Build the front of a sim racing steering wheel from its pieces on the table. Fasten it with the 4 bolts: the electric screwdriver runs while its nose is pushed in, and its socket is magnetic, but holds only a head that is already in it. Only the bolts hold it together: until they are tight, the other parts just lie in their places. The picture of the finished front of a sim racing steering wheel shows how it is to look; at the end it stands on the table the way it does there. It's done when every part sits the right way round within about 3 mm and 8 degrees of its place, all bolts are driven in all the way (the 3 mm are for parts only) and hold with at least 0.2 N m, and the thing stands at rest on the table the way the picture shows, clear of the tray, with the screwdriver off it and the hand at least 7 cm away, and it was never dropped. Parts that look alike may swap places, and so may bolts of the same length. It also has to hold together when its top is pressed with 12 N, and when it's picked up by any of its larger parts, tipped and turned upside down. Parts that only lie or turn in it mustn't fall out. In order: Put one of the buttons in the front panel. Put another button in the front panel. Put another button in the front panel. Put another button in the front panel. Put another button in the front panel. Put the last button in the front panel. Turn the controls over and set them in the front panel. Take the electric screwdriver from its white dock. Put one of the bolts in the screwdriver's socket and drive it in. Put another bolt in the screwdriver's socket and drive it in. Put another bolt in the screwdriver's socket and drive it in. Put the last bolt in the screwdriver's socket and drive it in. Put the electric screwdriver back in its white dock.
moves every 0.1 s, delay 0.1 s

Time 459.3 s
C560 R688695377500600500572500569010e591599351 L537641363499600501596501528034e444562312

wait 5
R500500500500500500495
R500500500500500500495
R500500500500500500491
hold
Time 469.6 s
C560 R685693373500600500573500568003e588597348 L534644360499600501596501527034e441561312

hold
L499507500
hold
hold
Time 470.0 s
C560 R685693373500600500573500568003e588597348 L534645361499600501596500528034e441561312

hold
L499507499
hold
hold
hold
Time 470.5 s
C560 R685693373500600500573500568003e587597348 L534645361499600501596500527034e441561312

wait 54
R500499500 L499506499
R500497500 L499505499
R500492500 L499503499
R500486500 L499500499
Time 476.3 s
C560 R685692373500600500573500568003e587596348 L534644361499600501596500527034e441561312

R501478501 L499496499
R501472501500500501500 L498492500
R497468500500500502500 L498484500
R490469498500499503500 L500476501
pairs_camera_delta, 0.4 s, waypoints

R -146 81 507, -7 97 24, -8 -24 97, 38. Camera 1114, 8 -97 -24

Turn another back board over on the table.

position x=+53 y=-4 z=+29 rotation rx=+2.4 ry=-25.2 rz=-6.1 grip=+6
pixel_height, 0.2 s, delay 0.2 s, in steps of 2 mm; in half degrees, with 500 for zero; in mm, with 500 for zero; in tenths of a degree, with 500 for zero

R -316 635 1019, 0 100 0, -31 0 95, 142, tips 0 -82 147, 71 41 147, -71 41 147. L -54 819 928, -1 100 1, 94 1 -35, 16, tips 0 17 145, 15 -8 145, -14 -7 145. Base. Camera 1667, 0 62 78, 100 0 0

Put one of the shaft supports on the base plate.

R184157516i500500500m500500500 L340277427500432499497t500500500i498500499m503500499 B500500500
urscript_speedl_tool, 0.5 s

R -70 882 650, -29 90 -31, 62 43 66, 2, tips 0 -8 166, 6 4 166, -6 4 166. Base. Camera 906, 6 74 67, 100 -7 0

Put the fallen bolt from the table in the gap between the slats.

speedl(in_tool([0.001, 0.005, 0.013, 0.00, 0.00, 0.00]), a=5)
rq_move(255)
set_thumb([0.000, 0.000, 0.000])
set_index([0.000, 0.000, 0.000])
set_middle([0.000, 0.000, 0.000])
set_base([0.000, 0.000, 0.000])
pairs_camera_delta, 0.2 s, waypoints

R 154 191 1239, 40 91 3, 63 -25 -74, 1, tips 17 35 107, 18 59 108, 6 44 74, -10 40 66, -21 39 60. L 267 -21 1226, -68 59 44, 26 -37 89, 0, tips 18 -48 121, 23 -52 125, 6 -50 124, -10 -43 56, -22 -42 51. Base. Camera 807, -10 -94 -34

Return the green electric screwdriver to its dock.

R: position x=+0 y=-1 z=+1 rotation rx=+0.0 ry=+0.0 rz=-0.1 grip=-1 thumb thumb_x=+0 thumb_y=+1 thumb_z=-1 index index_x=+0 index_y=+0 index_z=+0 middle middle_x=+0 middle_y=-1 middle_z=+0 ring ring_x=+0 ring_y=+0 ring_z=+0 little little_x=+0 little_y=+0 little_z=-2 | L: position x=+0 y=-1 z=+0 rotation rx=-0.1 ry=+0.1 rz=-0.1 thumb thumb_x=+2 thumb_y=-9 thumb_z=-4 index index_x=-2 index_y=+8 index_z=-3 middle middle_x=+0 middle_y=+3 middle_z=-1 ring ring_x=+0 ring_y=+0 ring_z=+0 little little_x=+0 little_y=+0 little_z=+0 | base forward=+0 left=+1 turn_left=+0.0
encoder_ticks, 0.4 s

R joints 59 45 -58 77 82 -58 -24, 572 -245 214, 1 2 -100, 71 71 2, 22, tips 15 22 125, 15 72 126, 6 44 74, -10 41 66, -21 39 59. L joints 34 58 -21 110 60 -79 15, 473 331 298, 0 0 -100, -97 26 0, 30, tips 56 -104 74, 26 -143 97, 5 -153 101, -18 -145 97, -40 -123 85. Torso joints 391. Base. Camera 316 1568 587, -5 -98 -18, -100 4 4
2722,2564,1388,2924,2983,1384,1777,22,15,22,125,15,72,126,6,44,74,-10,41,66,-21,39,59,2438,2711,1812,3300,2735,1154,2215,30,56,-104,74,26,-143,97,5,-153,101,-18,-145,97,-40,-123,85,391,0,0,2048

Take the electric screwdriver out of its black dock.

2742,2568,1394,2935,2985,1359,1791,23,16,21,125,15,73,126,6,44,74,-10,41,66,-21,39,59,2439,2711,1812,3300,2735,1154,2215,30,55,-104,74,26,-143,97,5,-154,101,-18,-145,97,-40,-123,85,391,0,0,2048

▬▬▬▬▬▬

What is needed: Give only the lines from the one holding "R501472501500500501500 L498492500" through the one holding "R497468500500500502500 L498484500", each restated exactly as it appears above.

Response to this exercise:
R501472501500500501500 L498492500
R497468500500500502500 L498484500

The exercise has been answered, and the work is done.